Лет десять назад в Москве издали его «Воспоминания» — четыре больших тома. Я их и раньше просматривала — по темам, по периодам. А несколько месяцев назад очень внимательно прочитала первые два тома. Конечно, замечательный документ, но хотя и черновик. Не просто расшифровка, конечно, там сделана громадная редакторская работа. Я не знаю, где сейчас человек, занимавшийся ею, и жалею, что в свое время не поблагодарила его в полной мере. Огромная работа проделана. Ведь диктовалось все по памяти…
Мама надолго пережила Никиту Сергеевича. Ей пришлось уехать из Петрово-Дальнего. Но на улицу ее не выгнали. Дали половинку дачи — как вдове, по линии Совета министров СССР. У них в Жуковке был целый поселок, где жило много вдов и отставных. Там, например, до самой своей смерти жил Вячеслав Михайлович Молотов (министр иностранных дел в правительстве Сталина, проживший 96 лет. — Примеч. И.О.). Того, что выделили власти, Нине Петровне оказалось вполне достаточно.
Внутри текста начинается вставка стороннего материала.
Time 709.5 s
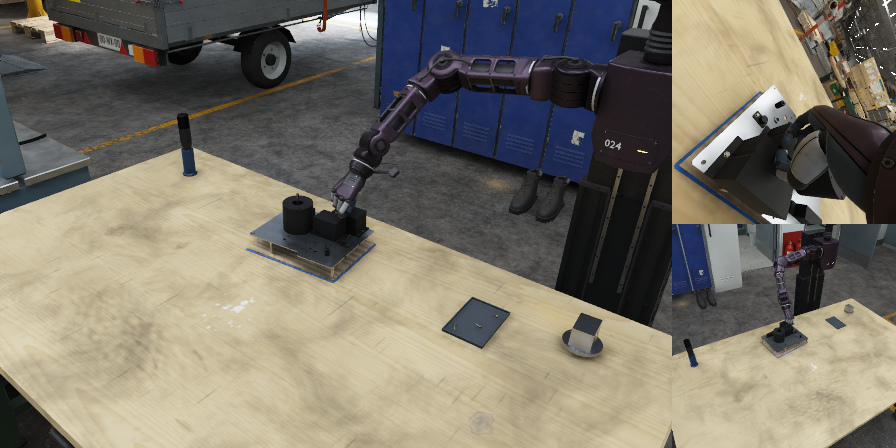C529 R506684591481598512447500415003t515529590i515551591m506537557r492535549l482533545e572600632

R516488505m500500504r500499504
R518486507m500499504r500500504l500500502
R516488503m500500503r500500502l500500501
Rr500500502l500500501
Получилось, что власти боялись Никиту Сергеевича и после его смерти. Похороны отца — тому свидетельство. Власти подстраховались: 13 сентября 1971 года Новодевичье кладбище закрыли, объявив «санитарный день». Боялись… Хрущева, стечения народа, который на кладбище не пустили. Боялись иностранных корреспондентов, а они-то как раз и сумели попасть на похороны. Но и простые люди сумели пройти через кордоны. Есть замечательный рассказ о том, как двое писателей, дрожа от страха перед угрозой очутиться в кутузке, все-таки пробрались на Новодевичье. И описали…
Место для могилы выбирал мой брат, Сергей. Собственно, оно находится перед самой стеной. Дальше тогда ничего не было. Тогда Новодевичье было свободно. Позже брату пришла мысль пригласить скульптора Эрнста Неизвестного, чтобы тот изготовил надгробный памятник Никите Сергеевичу.
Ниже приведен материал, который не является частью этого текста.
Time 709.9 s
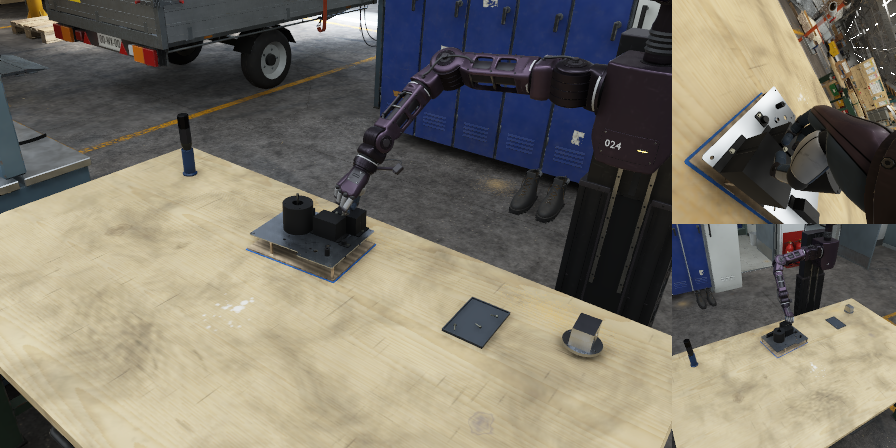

Сергей с Неизвестным, правда, не был лично знаком, но зато контакты поддерживал наш общий близкий друг, Серго Микоян. Решили просто поехать, поговорить. Эрнст, насколько я помню, сначала отказался. А потом согласился. Сказал — сделаю. И сделал очень даже хорошо.
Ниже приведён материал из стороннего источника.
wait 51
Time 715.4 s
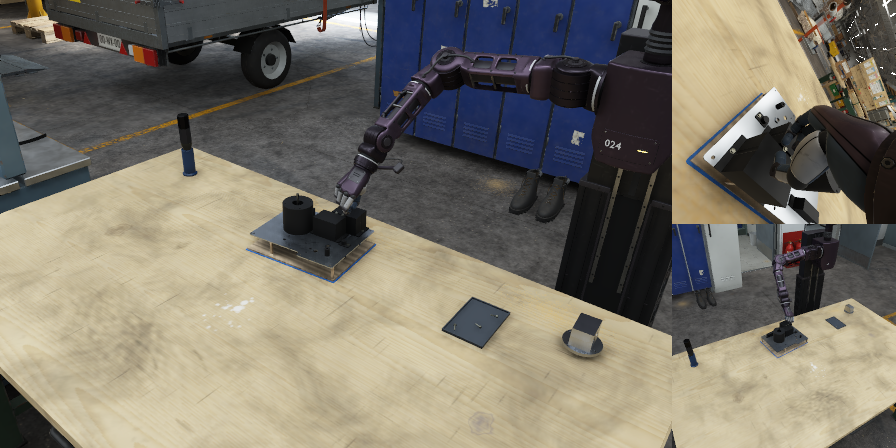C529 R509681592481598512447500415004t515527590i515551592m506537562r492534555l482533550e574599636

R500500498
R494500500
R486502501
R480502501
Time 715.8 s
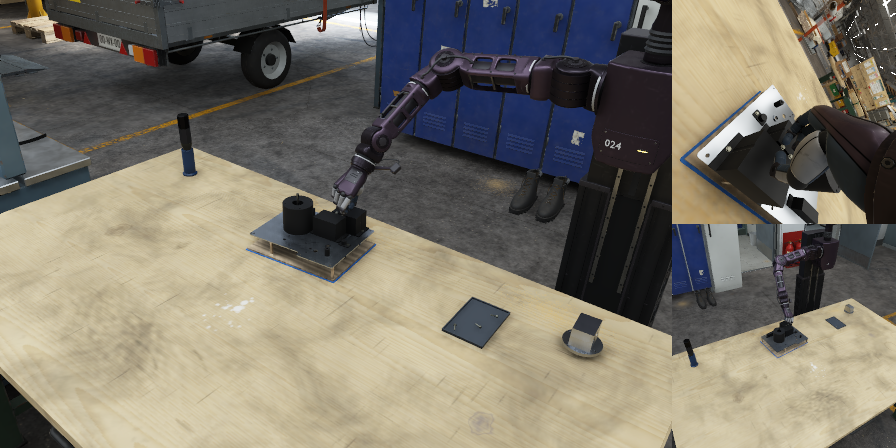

Понравился ли памятник мне, однозначно и не скажешь. Мы на эту тему не разговариваем. Я вообще не люблю помпезных вещей — ни на кладбище, ни в жизни. Поэтому когда Неизвестный мне показывал эскизы, я прямо сказала: это все, наверное, замечательно, но не в моем вкусе. Да и окончательное решение было не за мной. Последнее слово оставалось за мамой. Ей и Сергею, наверное, скульптура пришлась по сердцу.
А у меня на этот счет свое мнение. Помню, я тогда сказала Эрнсту, что предпочла бы могилу, как у Льва Николаевича Толстого в Ясной Поляне — просто зеленый холм. Неизвестный на это заметил: моя гордыня еще больше придуманного им памятника. Что ж, наверное.
Так что насчет памятника хлопотал мой брат. Сергей вообще серьезно многими делами занимался. Он книги издавал, и сейчас издает. Это стало его профессией. В общем-то, неожиданно для него самого — он ведь по образованию инженер. Сначала работал на космос. Потом ему пришлось уйти, и на самой заре кибернетики заняться счетно-вычислительной техникой.
Ну а когда умерла мама, уже нам с братом пришлось решать массу проблем. Маму ведь не разрешали хоронить на Новодевичьем, а тем более памятник ставить. Господи, мы в итоге дошли до ЦК! И сегодня мама и папа похоронены вместе.